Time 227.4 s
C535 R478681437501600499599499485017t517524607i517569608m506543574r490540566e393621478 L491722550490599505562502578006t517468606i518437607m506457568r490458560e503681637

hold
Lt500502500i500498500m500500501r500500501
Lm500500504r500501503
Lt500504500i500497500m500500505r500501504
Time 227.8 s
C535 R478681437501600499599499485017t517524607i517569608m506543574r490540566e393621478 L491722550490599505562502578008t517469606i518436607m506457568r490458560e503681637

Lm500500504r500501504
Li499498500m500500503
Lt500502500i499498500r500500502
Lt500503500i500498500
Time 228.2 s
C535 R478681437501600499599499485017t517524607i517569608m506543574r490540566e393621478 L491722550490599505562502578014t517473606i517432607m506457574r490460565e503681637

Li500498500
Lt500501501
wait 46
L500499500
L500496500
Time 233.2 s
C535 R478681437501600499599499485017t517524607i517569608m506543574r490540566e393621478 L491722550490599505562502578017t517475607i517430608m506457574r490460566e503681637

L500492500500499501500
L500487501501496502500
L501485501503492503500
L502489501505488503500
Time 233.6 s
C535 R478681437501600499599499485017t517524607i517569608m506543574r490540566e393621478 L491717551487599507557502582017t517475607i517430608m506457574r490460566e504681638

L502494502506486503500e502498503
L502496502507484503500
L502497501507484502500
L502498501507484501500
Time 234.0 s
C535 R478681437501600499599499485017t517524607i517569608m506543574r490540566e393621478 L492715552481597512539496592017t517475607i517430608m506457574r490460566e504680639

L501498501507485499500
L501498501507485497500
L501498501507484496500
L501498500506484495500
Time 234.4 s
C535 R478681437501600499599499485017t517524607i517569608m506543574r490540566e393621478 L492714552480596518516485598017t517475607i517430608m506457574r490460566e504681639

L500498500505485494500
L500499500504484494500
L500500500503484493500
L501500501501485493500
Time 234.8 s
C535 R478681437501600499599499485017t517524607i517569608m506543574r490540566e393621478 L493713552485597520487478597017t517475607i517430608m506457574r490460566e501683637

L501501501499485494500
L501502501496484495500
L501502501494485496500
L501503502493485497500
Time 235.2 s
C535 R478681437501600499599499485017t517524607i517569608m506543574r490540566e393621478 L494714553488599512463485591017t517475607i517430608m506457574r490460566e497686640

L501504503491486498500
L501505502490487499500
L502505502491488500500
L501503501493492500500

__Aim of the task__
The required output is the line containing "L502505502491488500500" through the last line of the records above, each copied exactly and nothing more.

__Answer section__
L502505502491488500500
L501503501493492500500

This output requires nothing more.